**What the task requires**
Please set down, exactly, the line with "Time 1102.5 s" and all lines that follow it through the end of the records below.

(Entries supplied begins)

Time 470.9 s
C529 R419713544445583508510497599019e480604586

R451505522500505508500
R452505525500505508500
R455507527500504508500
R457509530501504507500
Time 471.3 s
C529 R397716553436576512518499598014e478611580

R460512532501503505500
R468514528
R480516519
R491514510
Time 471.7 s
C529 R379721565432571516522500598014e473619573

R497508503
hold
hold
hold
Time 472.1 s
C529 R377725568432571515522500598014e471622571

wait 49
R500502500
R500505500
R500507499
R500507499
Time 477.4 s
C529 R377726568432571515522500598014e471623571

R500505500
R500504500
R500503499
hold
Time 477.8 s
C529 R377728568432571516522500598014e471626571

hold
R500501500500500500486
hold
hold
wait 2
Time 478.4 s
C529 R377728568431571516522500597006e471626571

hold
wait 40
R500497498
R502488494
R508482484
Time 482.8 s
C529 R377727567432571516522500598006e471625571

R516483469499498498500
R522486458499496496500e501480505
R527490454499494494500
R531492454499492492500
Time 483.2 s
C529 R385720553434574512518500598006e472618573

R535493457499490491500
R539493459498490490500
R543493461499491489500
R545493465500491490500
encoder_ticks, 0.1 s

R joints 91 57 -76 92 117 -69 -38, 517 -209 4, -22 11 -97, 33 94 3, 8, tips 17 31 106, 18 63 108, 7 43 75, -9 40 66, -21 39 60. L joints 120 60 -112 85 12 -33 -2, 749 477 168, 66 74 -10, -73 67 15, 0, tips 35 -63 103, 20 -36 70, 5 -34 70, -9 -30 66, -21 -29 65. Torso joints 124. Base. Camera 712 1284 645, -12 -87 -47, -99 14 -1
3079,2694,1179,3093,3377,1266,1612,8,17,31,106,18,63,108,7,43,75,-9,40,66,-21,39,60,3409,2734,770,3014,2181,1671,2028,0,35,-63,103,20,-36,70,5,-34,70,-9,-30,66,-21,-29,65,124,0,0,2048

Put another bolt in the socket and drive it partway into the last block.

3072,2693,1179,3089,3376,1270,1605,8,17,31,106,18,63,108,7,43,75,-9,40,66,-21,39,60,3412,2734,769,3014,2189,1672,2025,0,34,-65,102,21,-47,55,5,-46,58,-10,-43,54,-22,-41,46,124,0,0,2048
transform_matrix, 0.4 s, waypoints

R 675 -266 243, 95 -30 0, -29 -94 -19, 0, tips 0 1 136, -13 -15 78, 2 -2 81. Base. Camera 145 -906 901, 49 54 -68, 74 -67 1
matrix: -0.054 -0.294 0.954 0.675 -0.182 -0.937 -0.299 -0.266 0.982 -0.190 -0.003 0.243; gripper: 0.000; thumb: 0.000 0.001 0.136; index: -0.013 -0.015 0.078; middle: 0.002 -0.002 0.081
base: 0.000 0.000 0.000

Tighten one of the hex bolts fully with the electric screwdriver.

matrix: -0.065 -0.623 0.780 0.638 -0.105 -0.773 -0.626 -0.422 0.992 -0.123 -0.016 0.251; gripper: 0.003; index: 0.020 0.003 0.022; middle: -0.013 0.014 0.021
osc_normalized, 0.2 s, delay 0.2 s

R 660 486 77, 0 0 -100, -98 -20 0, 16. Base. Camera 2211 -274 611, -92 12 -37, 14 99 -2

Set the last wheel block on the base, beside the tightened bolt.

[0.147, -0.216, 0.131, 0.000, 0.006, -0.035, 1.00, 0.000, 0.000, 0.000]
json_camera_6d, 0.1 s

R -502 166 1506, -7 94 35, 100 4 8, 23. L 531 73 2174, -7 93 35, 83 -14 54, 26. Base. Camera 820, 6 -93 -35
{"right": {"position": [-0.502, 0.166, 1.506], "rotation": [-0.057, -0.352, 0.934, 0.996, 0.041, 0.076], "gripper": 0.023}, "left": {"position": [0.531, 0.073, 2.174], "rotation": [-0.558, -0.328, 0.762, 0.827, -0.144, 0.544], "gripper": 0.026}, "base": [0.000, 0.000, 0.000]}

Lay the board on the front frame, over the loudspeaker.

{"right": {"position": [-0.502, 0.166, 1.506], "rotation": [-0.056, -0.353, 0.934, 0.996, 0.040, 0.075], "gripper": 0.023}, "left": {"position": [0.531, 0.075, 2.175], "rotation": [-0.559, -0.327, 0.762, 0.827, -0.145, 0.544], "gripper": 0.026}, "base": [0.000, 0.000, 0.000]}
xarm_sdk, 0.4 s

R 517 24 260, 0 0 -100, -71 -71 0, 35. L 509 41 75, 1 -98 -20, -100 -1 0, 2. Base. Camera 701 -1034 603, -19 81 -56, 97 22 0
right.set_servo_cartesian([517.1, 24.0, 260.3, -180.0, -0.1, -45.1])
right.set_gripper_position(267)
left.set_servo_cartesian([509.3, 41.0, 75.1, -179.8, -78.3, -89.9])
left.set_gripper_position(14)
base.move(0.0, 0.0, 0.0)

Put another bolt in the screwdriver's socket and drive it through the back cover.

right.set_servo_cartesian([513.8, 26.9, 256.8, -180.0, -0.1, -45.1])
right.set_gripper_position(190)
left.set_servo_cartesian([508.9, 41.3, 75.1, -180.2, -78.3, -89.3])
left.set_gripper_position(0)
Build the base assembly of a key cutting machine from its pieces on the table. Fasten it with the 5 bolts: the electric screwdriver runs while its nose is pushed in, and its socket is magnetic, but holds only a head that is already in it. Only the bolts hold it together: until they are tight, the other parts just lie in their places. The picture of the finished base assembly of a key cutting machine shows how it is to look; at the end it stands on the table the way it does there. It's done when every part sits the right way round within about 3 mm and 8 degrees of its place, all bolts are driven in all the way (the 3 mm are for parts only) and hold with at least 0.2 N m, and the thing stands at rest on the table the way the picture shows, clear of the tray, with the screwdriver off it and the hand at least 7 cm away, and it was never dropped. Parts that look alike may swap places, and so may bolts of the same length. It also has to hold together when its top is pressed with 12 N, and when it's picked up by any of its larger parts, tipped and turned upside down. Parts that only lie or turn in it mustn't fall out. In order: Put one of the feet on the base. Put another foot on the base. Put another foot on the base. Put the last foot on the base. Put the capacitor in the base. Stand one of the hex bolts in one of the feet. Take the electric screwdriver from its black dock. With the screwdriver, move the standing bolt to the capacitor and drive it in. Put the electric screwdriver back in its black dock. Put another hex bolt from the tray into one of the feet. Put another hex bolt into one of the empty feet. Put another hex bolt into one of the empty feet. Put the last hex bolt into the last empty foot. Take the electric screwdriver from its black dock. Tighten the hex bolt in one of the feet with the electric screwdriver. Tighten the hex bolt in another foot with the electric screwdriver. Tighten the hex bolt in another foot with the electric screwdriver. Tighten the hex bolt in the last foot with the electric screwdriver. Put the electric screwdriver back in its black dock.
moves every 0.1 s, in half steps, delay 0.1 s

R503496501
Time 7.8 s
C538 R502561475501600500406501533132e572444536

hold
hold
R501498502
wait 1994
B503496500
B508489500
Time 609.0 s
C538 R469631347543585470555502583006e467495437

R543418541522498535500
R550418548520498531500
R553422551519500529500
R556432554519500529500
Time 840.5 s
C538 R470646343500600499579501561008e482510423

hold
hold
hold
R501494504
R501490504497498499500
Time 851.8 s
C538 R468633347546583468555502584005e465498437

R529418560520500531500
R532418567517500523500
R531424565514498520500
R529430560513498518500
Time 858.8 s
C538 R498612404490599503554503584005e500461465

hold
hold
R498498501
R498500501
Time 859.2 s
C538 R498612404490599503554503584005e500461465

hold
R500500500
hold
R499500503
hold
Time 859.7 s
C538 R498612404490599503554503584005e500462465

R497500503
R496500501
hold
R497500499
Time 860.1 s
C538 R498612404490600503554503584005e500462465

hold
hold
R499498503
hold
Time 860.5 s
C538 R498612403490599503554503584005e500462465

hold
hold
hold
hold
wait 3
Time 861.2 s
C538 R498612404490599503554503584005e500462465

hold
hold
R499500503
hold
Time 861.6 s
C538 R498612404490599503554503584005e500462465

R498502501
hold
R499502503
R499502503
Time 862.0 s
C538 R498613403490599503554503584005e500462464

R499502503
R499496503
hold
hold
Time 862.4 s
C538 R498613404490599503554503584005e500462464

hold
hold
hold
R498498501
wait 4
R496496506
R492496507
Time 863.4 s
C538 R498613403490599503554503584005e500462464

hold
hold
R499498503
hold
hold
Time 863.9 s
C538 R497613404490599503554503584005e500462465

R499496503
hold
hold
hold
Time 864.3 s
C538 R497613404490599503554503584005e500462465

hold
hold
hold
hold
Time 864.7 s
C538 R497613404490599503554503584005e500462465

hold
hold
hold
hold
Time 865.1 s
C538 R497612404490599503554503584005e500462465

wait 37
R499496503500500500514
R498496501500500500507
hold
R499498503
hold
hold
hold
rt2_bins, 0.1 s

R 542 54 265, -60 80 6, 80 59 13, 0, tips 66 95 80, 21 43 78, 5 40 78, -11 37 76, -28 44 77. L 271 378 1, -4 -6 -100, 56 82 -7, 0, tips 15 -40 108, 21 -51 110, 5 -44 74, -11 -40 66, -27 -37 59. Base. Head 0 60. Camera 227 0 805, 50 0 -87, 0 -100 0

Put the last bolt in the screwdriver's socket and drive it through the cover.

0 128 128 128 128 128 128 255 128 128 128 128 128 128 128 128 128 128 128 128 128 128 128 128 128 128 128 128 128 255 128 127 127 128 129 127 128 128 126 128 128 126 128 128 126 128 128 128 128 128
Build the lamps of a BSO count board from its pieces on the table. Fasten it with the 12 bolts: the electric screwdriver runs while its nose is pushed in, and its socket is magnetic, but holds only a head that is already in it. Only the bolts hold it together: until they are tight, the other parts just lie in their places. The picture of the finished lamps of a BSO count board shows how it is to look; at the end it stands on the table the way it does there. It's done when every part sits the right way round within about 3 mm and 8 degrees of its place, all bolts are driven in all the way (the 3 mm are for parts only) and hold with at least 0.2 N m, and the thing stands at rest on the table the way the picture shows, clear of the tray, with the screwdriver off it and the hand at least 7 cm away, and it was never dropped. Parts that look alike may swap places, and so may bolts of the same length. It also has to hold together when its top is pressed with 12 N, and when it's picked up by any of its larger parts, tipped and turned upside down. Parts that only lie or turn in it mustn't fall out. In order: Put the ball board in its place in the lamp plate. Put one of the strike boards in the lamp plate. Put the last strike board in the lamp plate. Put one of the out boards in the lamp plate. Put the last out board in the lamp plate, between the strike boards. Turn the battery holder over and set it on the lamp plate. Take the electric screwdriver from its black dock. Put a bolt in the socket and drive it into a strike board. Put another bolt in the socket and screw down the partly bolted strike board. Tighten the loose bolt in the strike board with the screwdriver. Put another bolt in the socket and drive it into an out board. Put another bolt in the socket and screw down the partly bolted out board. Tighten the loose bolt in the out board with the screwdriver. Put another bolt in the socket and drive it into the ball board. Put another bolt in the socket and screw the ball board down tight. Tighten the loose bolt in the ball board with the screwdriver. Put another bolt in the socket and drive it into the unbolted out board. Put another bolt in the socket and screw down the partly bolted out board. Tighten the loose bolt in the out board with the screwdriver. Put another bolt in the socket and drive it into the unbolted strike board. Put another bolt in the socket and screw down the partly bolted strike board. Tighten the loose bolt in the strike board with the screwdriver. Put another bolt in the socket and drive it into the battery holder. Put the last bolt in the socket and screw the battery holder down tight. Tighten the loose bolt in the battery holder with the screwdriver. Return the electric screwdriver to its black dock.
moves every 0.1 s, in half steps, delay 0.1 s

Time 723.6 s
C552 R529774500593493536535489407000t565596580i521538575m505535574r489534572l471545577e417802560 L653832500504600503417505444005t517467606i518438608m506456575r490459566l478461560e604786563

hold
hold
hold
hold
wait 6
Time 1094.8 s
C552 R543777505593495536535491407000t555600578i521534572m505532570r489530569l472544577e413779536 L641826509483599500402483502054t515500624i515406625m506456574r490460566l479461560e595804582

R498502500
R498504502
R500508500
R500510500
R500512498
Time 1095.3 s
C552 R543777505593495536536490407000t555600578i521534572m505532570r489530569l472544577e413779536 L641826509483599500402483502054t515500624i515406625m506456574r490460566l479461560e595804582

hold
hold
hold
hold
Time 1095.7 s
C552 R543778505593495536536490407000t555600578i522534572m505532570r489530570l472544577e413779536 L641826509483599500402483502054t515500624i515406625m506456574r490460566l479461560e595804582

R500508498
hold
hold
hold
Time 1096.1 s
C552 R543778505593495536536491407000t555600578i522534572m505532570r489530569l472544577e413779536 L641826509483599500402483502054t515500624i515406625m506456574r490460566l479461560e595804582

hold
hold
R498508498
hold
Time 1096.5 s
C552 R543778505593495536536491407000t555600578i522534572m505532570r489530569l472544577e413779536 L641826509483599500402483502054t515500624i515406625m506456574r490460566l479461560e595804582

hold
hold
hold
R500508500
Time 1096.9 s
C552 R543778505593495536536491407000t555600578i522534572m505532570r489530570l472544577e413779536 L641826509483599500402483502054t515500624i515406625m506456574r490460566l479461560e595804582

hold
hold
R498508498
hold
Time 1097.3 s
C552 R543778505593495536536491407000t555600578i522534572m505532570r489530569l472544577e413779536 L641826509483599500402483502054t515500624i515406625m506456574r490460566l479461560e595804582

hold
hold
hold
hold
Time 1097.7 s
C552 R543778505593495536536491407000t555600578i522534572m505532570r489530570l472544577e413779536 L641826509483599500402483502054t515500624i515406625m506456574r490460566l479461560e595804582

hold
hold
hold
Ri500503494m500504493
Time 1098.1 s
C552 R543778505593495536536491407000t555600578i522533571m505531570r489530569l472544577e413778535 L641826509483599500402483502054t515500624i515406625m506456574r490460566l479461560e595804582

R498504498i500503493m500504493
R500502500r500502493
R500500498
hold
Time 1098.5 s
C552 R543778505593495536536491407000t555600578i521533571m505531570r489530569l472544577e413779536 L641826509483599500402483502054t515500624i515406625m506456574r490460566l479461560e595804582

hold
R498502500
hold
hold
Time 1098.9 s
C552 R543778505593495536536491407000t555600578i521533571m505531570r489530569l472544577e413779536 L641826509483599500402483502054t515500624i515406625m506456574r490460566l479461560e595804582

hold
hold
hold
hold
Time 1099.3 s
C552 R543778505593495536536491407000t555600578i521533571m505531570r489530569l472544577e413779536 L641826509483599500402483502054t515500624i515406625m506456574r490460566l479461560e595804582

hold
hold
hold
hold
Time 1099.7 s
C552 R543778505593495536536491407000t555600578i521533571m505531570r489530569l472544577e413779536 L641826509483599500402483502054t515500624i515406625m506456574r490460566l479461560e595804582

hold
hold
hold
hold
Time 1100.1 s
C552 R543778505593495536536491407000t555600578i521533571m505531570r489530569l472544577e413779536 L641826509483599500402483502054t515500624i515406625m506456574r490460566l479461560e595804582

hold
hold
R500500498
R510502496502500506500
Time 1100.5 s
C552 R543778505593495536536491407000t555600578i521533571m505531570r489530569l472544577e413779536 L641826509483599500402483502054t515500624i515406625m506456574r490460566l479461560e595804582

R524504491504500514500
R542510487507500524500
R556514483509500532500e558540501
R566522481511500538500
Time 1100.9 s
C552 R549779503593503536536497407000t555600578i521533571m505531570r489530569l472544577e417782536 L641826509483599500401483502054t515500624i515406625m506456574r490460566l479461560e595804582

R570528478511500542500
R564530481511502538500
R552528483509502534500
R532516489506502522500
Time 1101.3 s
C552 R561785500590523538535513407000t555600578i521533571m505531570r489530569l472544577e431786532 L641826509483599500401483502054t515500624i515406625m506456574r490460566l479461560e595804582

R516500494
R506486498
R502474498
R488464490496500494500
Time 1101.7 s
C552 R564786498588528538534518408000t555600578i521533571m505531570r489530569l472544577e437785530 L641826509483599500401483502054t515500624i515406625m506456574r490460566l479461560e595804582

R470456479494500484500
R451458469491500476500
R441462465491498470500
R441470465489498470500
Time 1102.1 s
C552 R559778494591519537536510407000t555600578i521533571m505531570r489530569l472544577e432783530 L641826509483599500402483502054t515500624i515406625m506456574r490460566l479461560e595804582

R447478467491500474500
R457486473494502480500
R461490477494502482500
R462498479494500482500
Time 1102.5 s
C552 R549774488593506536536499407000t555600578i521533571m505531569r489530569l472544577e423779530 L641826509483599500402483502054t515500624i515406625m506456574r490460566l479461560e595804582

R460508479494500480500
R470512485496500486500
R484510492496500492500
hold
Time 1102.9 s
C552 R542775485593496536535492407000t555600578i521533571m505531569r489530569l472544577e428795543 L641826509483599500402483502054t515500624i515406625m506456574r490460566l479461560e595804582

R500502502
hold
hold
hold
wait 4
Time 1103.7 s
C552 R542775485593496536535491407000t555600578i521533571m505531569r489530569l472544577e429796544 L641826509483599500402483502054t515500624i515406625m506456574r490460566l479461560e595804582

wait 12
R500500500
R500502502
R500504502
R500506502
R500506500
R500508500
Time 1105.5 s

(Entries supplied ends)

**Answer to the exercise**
Time 1102.5 s
C552 R549774488593506536536499407000t555600578i521533571m505531569r489530569l472544577e423779530 L641826509483599500402483502054t515500624i515406625m506456574r490460566l479461560e595804582

R460508479494500480500
R470512485496500486500
R484510492496500492500
hold
Time 1102.9 s
C552 R542775485593496536535492407000t555600578i521533571m505531569r489530569l472544577e428795543 L641826509483599500402483502054t515500624i515406625m506456574r490460566l479461560e595804582

R500502502
hold
hold
hold
wait 4
Time 1103.7 s
C552 R542775485593496536535491407000t555600578i521533571m505531569r489530569l472544577e429796544 L641826509483599500402483502054t515500624i515406625m506456574r490460566l479461560e595804582

wait 12
R500500500
R500502502
R500504502
R500506502
R500506500
R500508500
Time 1105.5 s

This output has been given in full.